These significantly propped up the net profit figure. Sanjoy Sen of Aston Business School, UK, said, “The timing of the tax reversal has been immensely fortuitous for Infosys and made a significant difference between what would have otherwise been viewed as a mildly positive performance, as against a reasonably good performance with the ability to swing market sentiment in its favour. This also provides Infosys the impetus to move full steam ahead following the addressing of past internal issues under their new leader.” The results didn’t surprise analysts who had already factored in the tax provision impact. Adjusted for this, Infosys’ results came in just a tad above estimates.

During the third quarter, the company managed to improve its operating profit margin (OPM) to touch 24.3% compared with 24.2% in the comparable second quarter. This stability in margins was largely driven by increased employee utilisation, which has touched a record high of 84.9%. Besides, a better onsite:offshore mix also resulted in lower expenses. Volume growth during the quarter was 1.6%. Newly appointed CEO Salil Parekh said, “Our Q3 performance is strong… We are progressing towards stability and are well positioned to serve our clients in the new areas of demand.” The company remained confident that it would be able to hold onto to the OPM in the range of 23-25% for FY18. Infosys CFO MD Ranganath said, “Our operating margins were stable on the back of broad-based improvement in operational efficiency parameters. Our cash generation continued to be robust during the quarter.”

However, the traditional performance driver, the financial services segment, continued to display stress with a sequential decline in revenues and margins, even as the performance of the manufacturing and the energy, utilities & communication segments showed promise. Analysts at top foreign brokerages have for long been concerned about the financial services exposure of Indian IT majors (26% of revenue for Infosys). Some see this posing “formidable challenges to growth over the next few years”. Nomura also highlighted the decline of traditional sourcing business and the rise of new lines like digital transformation.
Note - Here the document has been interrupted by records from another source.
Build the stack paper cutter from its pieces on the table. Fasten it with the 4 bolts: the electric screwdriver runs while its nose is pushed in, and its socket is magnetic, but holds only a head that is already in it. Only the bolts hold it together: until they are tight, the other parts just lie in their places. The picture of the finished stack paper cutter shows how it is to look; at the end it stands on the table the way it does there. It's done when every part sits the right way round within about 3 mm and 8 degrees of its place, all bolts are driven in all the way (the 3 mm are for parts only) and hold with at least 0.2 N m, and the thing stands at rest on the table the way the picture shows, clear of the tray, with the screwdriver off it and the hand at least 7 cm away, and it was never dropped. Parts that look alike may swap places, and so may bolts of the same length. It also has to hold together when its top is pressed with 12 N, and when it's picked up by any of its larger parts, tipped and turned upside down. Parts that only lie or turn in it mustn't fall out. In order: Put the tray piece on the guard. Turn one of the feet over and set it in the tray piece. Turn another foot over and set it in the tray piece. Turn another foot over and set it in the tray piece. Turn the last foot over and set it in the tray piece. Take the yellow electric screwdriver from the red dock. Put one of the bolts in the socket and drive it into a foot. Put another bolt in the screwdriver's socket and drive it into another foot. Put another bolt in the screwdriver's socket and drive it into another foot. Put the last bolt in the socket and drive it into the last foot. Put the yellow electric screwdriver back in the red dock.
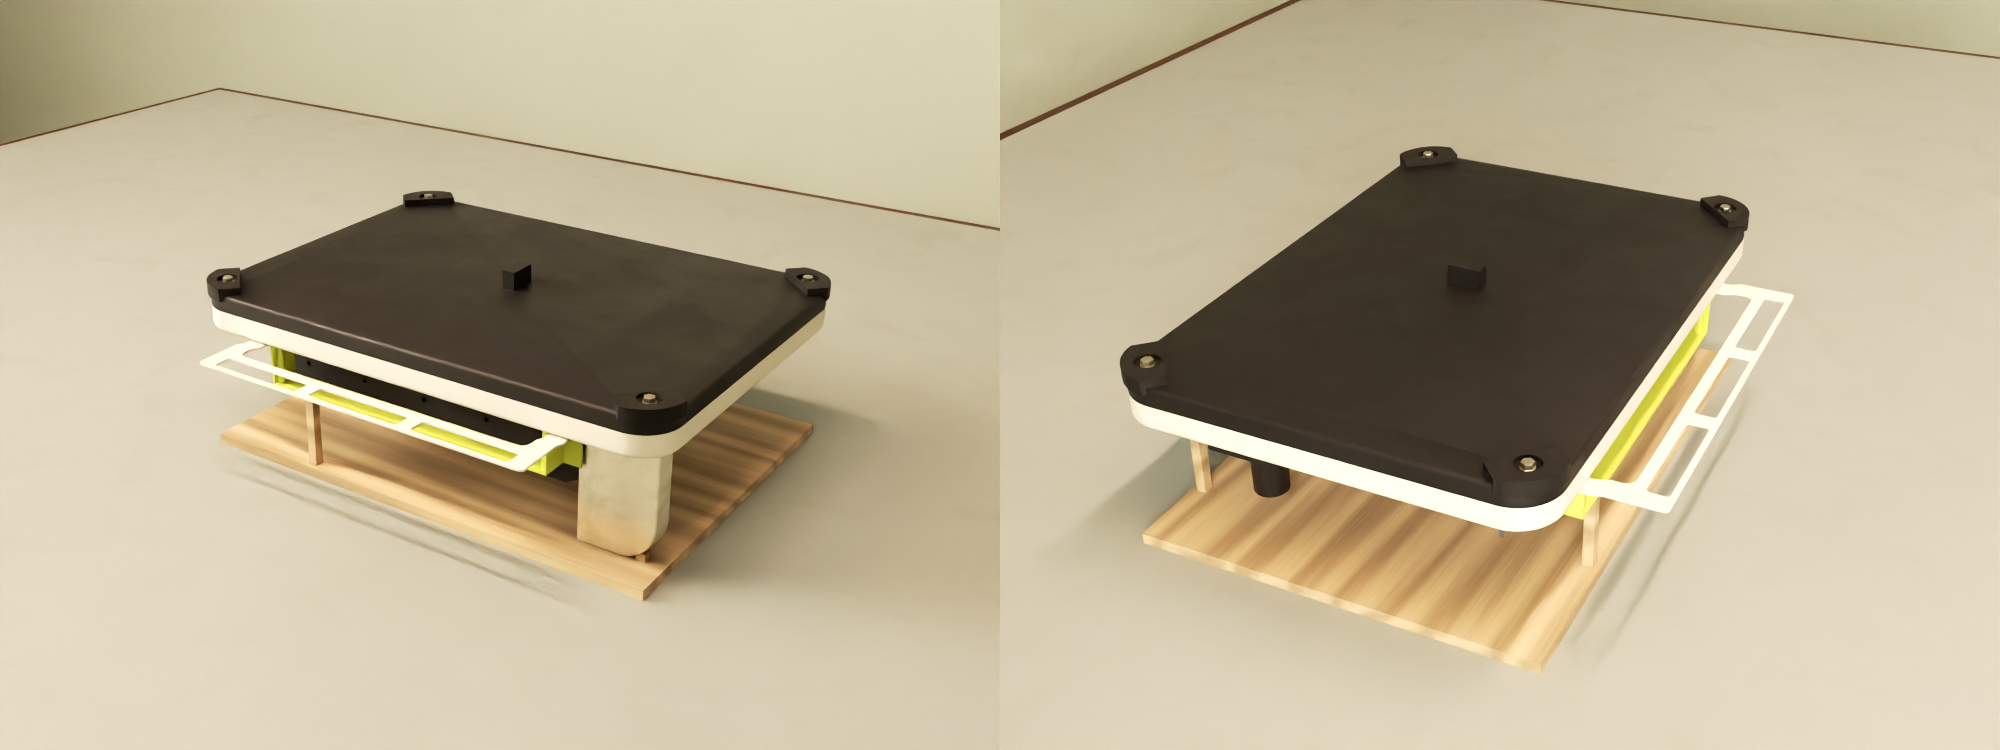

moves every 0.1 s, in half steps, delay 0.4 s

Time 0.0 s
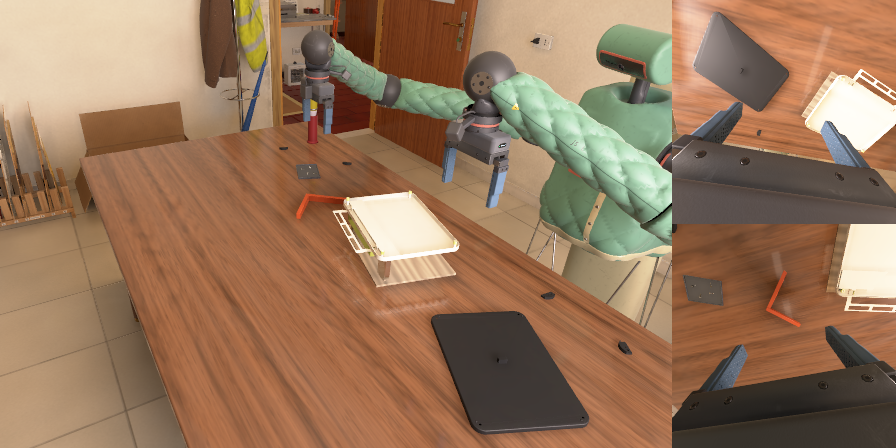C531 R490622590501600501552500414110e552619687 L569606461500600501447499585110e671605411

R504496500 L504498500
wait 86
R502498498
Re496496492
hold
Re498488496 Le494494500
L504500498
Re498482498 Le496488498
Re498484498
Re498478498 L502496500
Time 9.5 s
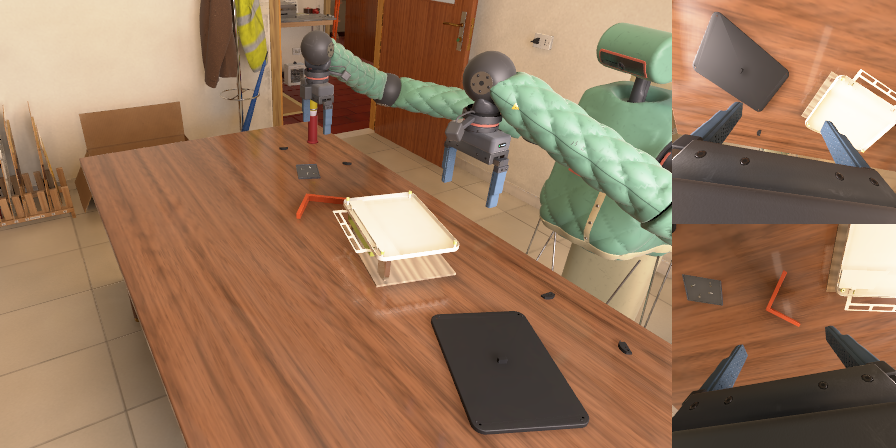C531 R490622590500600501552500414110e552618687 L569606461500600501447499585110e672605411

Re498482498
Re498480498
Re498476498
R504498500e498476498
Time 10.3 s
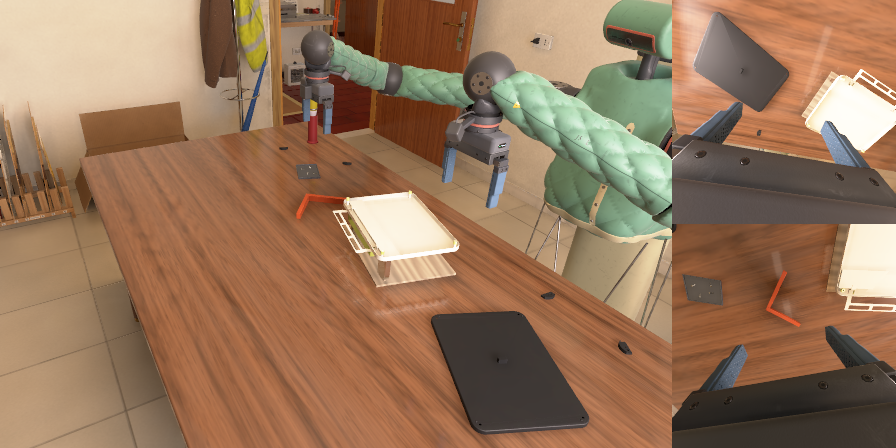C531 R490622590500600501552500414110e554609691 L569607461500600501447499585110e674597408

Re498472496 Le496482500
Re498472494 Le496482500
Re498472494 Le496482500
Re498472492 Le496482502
It noted in a report, “Traditional sourcing will continue to face pricing pressure (as clients look to do more with less).”
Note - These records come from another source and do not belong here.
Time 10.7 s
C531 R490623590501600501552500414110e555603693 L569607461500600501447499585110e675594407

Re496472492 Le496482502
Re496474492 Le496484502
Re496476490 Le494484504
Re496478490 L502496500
However, the company maintained its annual revenue growth guidance for FY18 at 5.5-6.5% in constant currency terms, reassuring investors that the management transition would not impact performance in any significant way in the short term. Parekh said he would undertake a strategic review in the next couple of months and unveil a new plan in the April this year. According to Parekh, the new strategy would be built around four pillars: Client relationships, people dimension, service offerings and new market opportunity.

In terms of geographic growth, except for Europe, growth in every other region was flat or declined during the third quarter. The North America market, which is its largest geography for the company, grew 0.7%, while Europe recorded a 5.9% growth. Growth in India declined 6.1%. Infosys COO UB Pravin Rao expressed confidence that there would be a turnaround from FY19 with discretionary part of technology spending expected to open up. Infosys announced the results after market hours and its stock rose a marginal 0.26% to end at Rs 1078.40 on the BSE on Friday. In rupee terms, Infosys registered a net profit of Rs 5,129 crore and revenue of Rs 17,794 crore.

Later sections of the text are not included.